MIDDLEWEIGHT Kelvin Young reckons he silenced the doubters in his home town after seeing off Bobby Wood on points at MECA on Saturday.

The 23-year-old was a 40-36 victor against the Walsall southpaw, in what was his first Swindon-based bout since he suffered a first-round defeat to Paul Brown at the Oasis nearly a year ago.

It was an alarming loss that left Young convulsing on the canvas, and the boxer later revealed a three-day fast in the build-up to the fight had been a major mistake.

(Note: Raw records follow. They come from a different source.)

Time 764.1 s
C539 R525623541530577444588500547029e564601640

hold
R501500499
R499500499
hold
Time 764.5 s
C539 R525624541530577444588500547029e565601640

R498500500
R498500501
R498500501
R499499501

But since then, the ex-Penhill man has secured points victories over Tommy Marshall, Jon Harrison and Martin Robins with Saturday’s triumph at the ‘Swindon’s New Dawn’ show his sixth in seven pro outings.

“I wanted to come back to Swindon and stake a big claim,” said Young.

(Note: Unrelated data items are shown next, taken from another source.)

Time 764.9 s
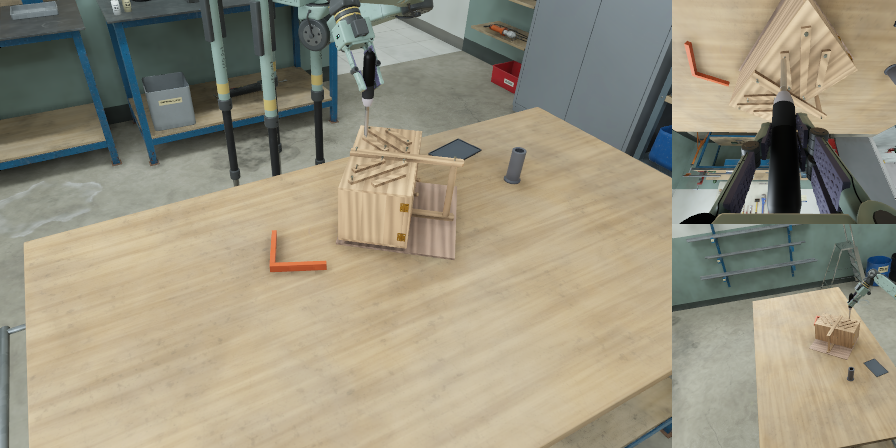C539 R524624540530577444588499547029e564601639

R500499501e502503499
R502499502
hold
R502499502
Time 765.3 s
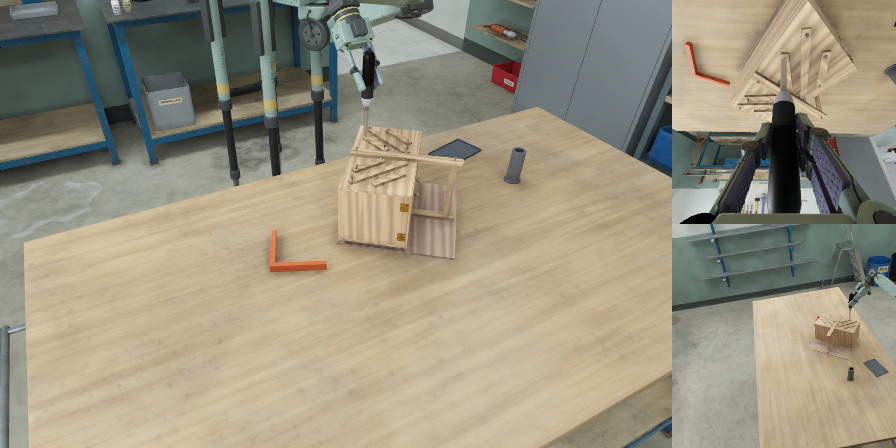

“Obviously I’ve got a good following anyway, but I wanted to go out there and prove all the doubters wrong, and I managed to show Swindon what I can do. I got my jab going well against an unorthodox (fighter), which is pretty tough as it is, and I out-boxed a boxer.

“I thought it was going to be a lot more awkward than it actually was, he didn’t fire a lot of shots, but because I kept my jab going, I occupied him and stopped him from countering my shots.

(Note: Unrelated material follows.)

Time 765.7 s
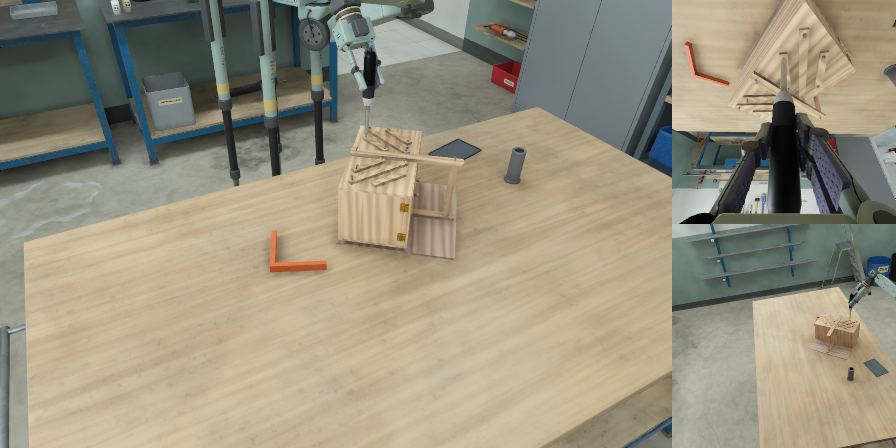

“I feel a lot improved and I wouldn’t change the loss I had for anything, I learnt from a lot of mistakes I made then.”

Elsewhere, Moroccan heavyweight Noureddine Meddoune made a winning start to his Horseshoe Gym tenure with an explosive TKO victory over Zimbabwe’s Birmingham-based brawler Hastings Rasani.

With a three-and-a-half stone weight advantage over his opponent, Meddoune unleashed a number of brutal combinations in the opening round and the fourth of these saw his opponent stopped just inside the two-minute mark.

“He was a good fighter, but I am better than him because I train six hours a day,” said Meddoune.

“I have high hopes now for the next fight.”

Meanwhile, Swindon-born super-featherweight Liam Richards became the British Masters champion courtesy of a 97-95 points victory over Walsall’s Steve Gethin, who he had beaten in two previous meetings.

“It feels good, although it wasn’t quite how I wanted to win it,” said Richards, who now hopes to contest a British title eliminator at featherweight level.

“He was closing all my work down so it wasn’t a clean fight, but I got the result that I wanted.”

Event promoter Keith Mayo said: “We had a good crowd that got behind the boxers and I think everyone was happy with what they saw, and hopefully they will come back next time.

“I was really impressed with Kelvin, when you look back a year ago he’s just got better and better.”